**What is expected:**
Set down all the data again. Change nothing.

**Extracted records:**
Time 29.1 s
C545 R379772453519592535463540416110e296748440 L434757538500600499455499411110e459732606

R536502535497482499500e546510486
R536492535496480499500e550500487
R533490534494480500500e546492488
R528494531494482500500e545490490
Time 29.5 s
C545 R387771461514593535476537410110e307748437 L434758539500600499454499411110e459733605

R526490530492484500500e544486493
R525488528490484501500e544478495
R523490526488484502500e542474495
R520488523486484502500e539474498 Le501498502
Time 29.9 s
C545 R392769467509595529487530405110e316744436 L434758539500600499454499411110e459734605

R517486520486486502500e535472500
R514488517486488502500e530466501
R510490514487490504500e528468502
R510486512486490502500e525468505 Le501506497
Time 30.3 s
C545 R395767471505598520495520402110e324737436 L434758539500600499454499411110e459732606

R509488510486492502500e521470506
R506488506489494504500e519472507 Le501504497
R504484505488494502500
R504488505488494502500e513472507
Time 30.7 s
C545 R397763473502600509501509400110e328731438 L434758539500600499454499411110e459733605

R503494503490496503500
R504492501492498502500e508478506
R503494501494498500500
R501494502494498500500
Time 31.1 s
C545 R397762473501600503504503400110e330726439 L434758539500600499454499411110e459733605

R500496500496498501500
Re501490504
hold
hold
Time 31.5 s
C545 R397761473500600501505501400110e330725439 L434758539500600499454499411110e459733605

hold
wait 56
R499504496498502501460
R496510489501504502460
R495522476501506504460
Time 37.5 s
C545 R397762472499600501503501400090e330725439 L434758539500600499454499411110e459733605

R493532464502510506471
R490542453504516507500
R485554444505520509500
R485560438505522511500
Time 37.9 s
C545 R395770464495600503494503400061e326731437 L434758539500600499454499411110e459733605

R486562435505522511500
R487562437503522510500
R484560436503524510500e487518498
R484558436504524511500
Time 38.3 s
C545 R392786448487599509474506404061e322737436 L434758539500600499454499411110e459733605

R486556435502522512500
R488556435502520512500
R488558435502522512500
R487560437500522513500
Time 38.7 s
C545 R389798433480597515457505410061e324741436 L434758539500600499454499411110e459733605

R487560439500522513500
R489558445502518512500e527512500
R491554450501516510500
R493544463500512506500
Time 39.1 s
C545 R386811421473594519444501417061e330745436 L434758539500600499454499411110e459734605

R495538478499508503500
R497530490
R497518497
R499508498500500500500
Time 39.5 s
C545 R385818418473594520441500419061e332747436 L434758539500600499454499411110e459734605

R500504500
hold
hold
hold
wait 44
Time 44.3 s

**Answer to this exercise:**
Time 29.1 s
C545 R379772453519592535463540416110e296748440 L434757538500600499455499411110e459732606

R536502535497482499500e546510486
R536492535496480499500e550500487
R533490534494480500500e546492488
R528494531494482500500e545490490
Time 29.5 s
C545 R387771461514593535476537410110e307748437 L434758539500600499454499411110e459733605

R526490530492484500500e544486493
R525488528490484501500e544478495
R523490526488484502500e542474495
R520488523486484502500e539474498 Le501498502
Time 29.9 s
C545 R392769467509595529487530405110e316744436 L434758539500600499454499411110e459734605

R517486520486486502500e535472500
R514488517486488502500e530466501
R510490514487490504500e528468502
R510486512486490502500e525468505 Le501506497
Time 30.3 s
C545 R395767471505598520495520402110e324737436 L434758539500600499454499411110e459732606

R509488510486492502500e521470506
R506488506489494504500e519472507 Le501504497
R504484505488494502500
R504488505488494502500e513472507
Time 30.7 s
C545 R397763473502600509501509400110e328731438 L434758539500600499454499411110e459733605

R503494503490496503500
R504492501492498502500e508478506
R503494501494498500500
R501494502494498500500
Time 31.1 s
C545 R397762473501600503504503400110e330726439 L434758539500600499454499411110e459733605

R500496500496498501500
Re501490504
hold
hold
Time 31.5 s
C545 R397761473500600501505501400110e330725439 L434758539500600499454499411110e459733605

hold
wait 56
R499504496498502501460
R496510489501504502460
R495522476501506504460
Time 37.5 s
C545 R397762472499600501503501400090e330725439 L434758539500600499454499411110e459733605

R493532464502510506471
R490542453504516507500
R485554444505520509500
R485560438505522511500
Time 37.9 s
C545 R395770464495600503494503400061e326731437 L434758539500600499454499411110e459733605

R486562435505522511500
R487562437503522510500
R484560436503524510500e487518498
R484558436504524511500
Time 38.3 s
C545 R392786448487599509474506404061e322737436 L434758539500600499454499411110e459733605

R486556435502522512500
R488556435502520512500
R488558435502522512500
R487560437500522513500
Time 38.7 s
C545 R389798433480597515457505410061e324741436 L434758539500600499454499411110e459733605

R487560439500522513500
R489558445502518512500e527512500
R491554450501516510500
R493544463500512506500
Time 39.1 s
C545 R386811421473594519444501417061e330745436 L434758539500600499454499411110e459734605

R495538478499508503500
R497530490
R497518497
R499508498500500500500
Time 39.5 s
C545 R385818418473594520441500419061e332747436 L434758539500600499454499411110e459734605

R500504500
hold
hold
hold
wait 44
Time 44.3 s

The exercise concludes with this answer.